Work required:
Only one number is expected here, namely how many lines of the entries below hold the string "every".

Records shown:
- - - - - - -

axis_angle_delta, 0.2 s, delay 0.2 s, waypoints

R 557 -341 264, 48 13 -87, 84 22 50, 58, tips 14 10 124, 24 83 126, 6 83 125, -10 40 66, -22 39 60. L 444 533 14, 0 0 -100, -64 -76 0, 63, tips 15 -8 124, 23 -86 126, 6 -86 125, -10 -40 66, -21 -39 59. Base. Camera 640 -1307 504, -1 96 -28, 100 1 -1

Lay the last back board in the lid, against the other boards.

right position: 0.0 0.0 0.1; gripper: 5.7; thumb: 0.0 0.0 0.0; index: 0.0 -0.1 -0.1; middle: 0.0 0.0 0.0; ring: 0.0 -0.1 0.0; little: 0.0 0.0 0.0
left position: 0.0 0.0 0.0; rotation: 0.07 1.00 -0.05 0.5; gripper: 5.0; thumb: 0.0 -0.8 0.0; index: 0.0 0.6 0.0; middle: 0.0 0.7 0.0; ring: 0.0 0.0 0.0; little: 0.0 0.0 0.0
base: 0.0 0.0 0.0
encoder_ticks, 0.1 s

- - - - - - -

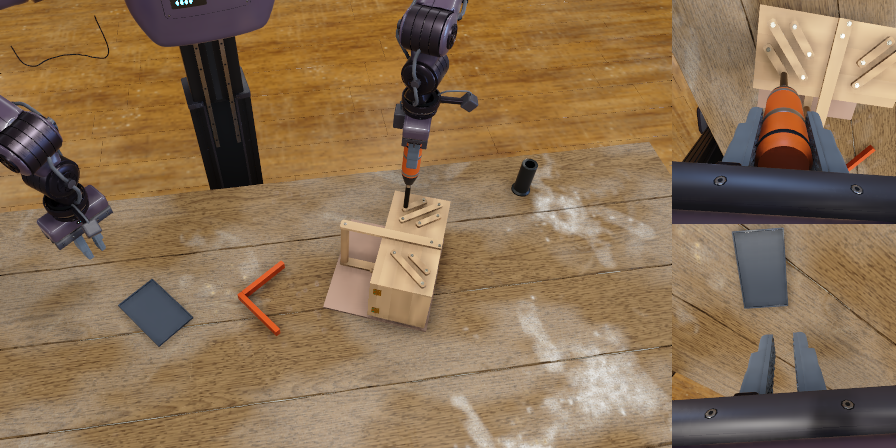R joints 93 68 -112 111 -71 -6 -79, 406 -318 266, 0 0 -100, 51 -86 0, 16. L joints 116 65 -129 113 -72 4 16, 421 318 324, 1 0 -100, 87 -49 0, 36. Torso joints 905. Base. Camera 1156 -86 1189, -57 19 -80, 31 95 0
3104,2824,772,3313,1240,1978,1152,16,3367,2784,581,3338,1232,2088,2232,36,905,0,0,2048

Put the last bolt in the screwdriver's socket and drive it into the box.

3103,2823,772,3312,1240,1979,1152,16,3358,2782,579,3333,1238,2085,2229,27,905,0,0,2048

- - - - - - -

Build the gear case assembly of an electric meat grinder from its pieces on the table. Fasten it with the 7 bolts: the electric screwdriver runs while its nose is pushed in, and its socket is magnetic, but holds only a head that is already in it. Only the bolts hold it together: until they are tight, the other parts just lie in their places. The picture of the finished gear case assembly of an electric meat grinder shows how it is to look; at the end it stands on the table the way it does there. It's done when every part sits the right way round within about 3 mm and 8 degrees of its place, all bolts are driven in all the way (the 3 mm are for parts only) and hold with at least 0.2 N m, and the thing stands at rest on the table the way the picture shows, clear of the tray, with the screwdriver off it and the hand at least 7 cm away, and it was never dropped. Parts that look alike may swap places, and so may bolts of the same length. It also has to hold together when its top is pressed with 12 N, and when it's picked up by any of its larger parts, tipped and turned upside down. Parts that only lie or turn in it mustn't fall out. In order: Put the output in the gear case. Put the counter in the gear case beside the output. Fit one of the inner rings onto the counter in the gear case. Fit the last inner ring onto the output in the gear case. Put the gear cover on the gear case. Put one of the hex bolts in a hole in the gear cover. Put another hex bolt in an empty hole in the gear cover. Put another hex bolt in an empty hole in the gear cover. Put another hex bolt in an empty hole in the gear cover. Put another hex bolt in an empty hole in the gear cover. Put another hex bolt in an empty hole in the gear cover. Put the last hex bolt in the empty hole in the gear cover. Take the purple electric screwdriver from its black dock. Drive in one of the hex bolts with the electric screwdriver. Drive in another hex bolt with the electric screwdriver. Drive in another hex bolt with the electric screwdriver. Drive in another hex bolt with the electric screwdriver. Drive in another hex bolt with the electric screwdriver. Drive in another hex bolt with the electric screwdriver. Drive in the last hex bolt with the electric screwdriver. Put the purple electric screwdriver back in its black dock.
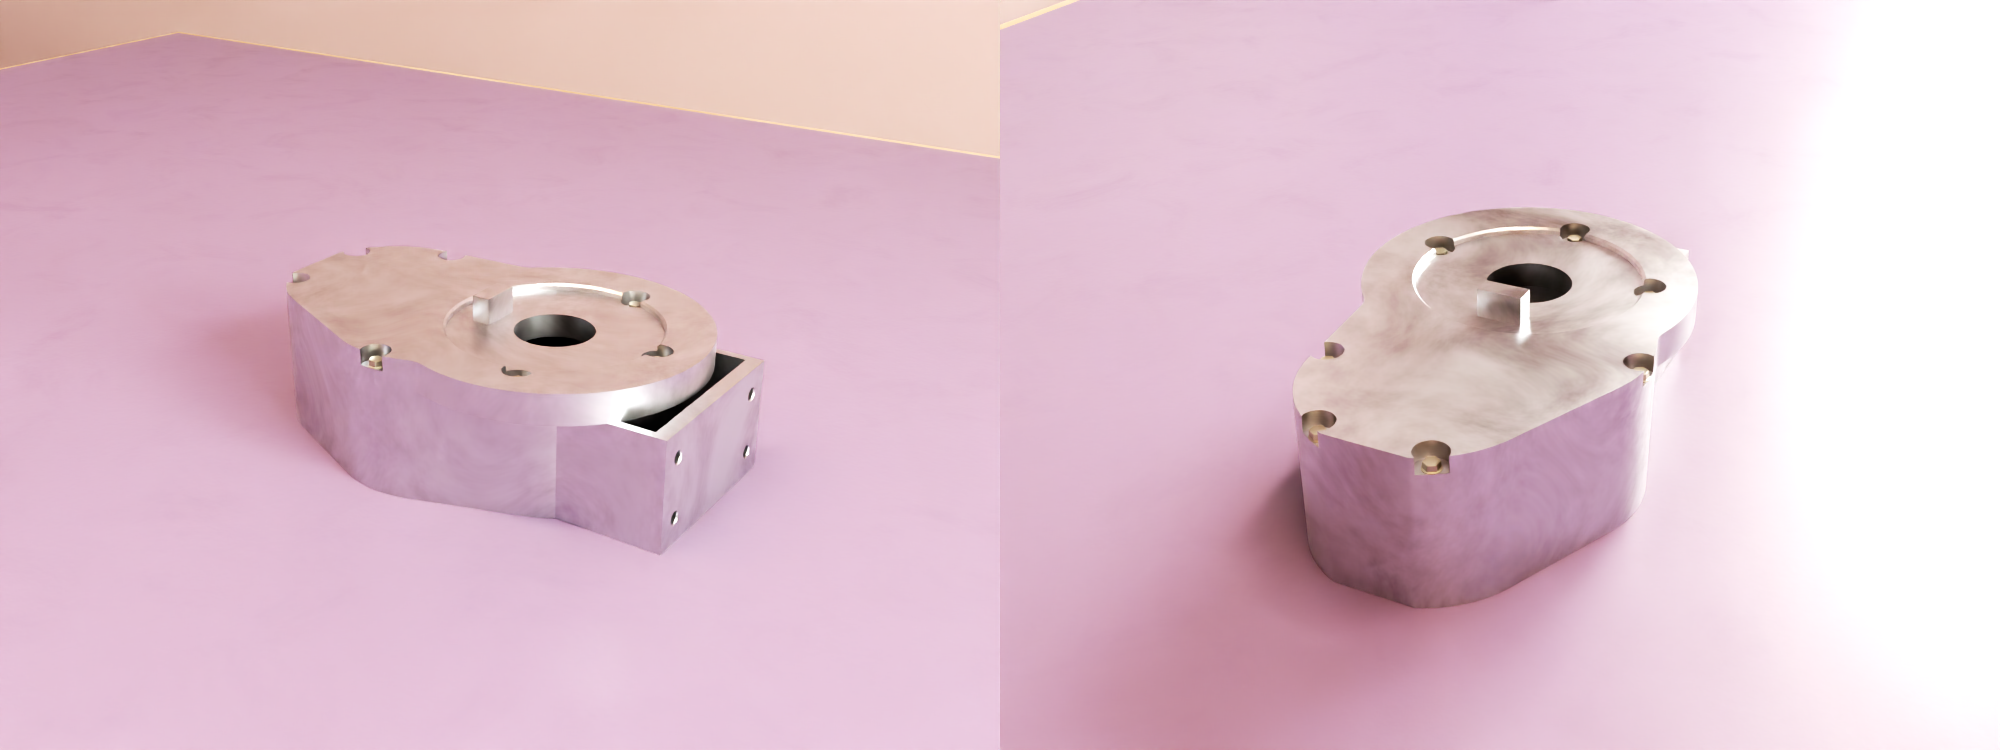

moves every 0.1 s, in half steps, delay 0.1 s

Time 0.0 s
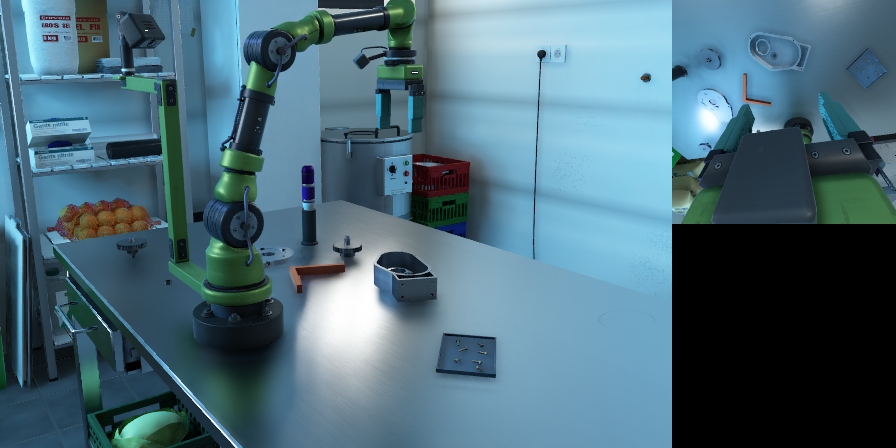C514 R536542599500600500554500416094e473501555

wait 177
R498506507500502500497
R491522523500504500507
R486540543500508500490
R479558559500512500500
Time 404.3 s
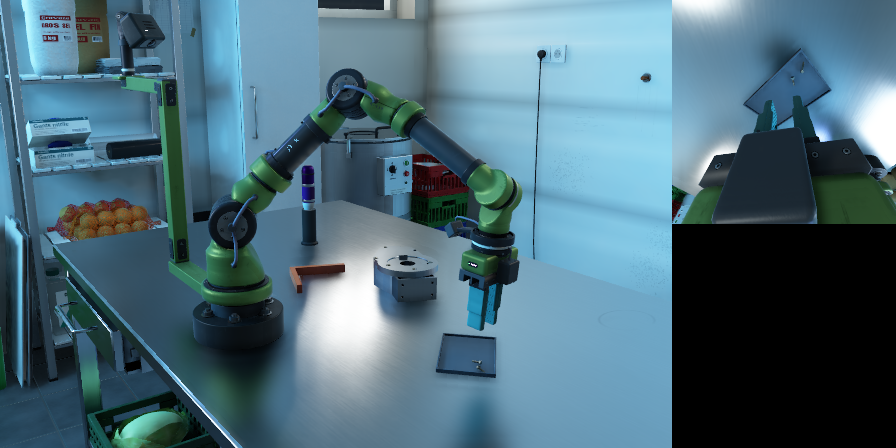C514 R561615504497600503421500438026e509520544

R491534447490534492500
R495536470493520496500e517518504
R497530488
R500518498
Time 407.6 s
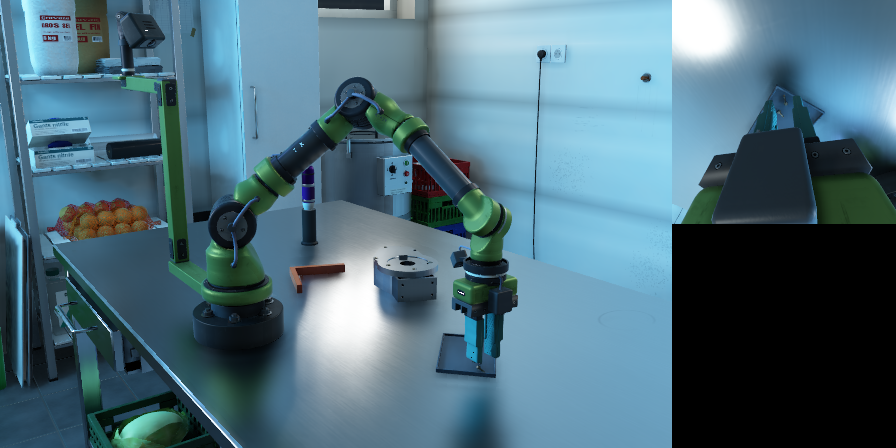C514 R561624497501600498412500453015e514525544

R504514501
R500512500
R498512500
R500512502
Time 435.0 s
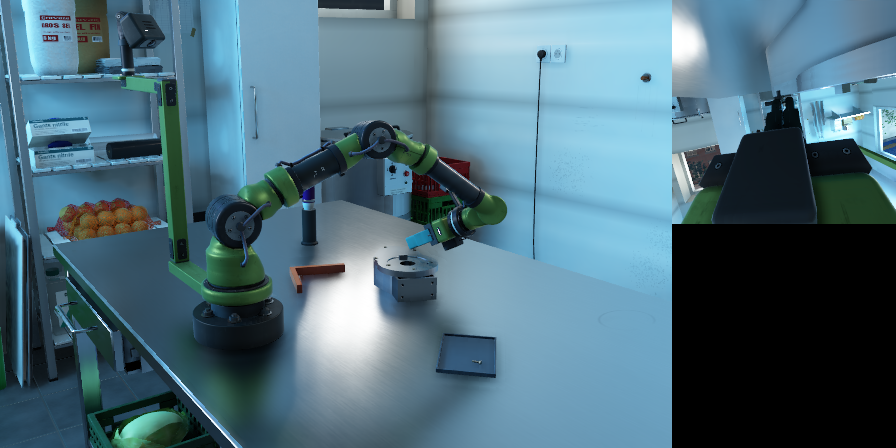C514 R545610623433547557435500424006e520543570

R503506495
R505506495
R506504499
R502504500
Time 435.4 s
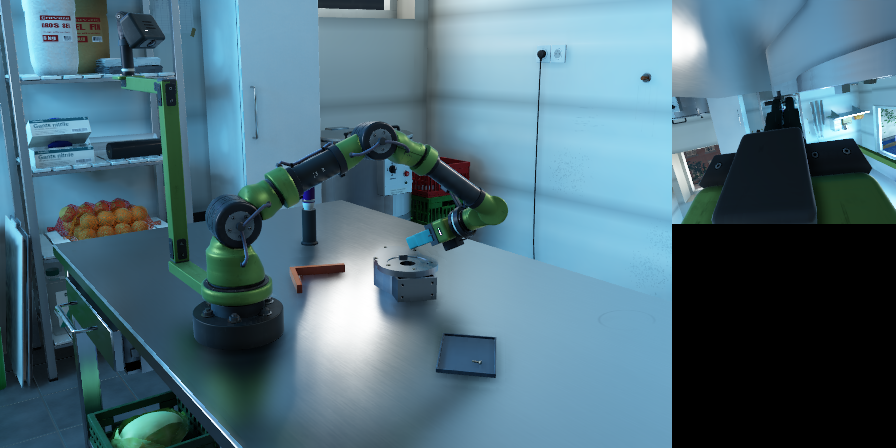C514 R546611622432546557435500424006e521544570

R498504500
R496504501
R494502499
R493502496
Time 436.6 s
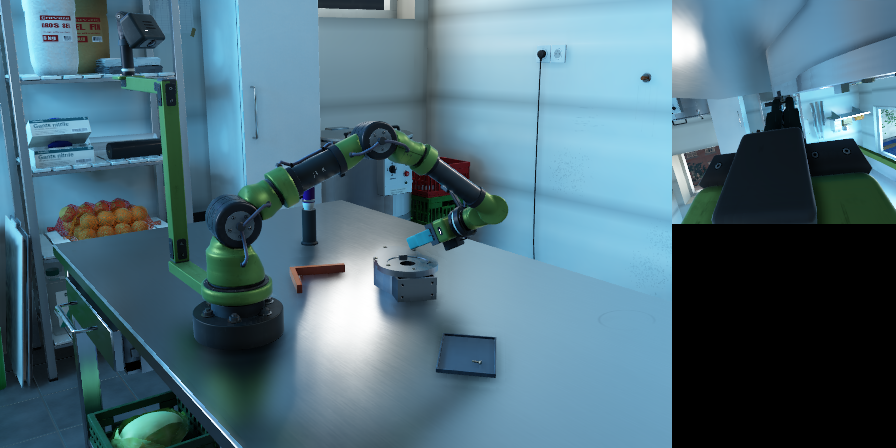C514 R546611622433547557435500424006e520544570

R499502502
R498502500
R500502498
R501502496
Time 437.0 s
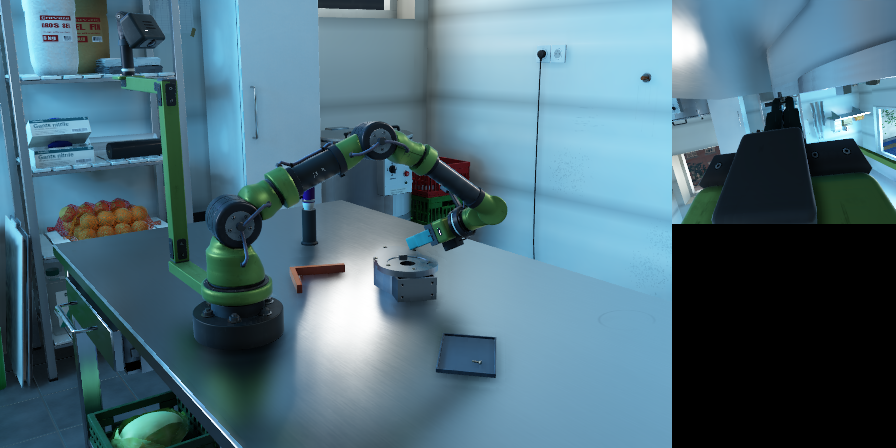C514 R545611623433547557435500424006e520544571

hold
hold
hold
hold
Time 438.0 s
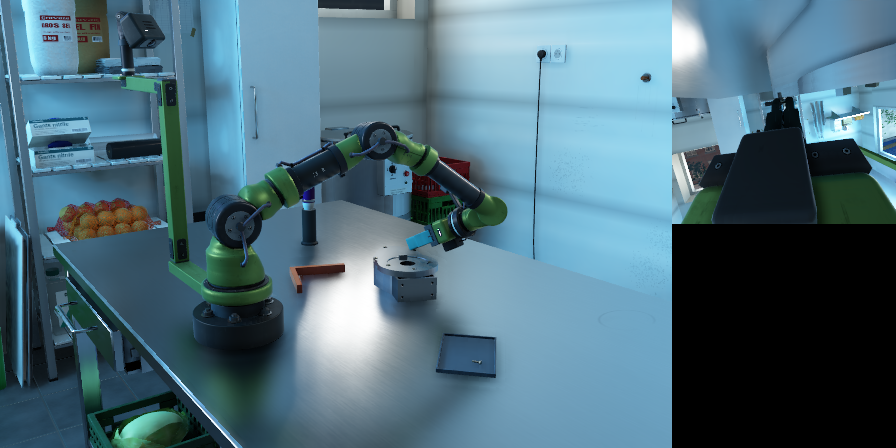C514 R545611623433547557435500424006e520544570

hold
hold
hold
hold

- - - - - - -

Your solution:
2